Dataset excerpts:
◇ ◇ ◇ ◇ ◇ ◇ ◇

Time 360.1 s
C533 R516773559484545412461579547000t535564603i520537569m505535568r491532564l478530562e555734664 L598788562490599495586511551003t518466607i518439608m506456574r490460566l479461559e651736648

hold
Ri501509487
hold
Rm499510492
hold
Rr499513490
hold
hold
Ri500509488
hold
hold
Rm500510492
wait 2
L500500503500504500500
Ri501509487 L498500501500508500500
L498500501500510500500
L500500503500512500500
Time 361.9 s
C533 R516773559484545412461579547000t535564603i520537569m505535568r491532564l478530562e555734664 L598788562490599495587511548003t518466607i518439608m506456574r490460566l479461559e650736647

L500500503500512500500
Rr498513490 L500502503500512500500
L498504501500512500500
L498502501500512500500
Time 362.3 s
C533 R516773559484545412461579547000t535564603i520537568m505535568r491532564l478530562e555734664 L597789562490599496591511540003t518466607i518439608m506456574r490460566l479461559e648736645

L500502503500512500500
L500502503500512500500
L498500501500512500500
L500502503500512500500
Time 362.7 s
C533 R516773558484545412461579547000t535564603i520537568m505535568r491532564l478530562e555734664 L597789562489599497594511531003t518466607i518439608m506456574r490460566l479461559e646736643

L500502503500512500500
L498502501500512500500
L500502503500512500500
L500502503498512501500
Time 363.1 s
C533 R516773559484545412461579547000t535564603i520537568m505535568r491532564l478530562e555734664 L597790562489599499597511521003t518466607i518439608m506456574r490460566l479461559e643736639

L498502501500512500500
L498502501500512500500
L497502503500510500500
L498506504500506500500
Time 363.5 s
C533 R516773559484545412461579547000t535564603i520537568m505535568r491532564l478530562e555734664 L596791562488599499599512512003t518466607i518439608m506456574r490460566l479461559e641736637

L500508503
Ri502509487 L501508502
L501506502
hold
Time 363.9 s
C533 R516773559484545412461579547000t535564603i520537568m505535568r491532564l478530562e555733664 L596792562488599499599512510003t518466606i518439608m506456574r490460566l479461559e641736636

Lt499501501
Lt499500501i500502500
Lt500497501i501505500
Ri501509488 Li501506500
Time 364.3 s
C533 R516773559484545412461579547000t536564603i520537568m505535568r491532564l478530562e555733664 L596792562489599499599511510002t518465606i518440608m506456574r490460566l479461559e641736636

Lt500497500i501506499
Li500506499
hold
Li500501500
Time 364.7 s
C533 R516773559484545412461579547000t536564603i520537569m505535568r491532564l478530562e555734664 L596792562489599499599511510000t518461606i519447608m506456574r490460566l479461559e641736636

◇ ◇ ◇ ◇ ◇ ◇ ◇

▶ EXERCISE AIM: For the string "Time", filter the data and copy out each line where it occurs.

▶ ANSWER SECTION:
Time 360.1 s
Time 361.9 s
Time 362.3 s
Time 362.7 s
Time 363.1 s
Time 363.5 s
Time 363.9 s
Time 364.3 s
Time 364.7 s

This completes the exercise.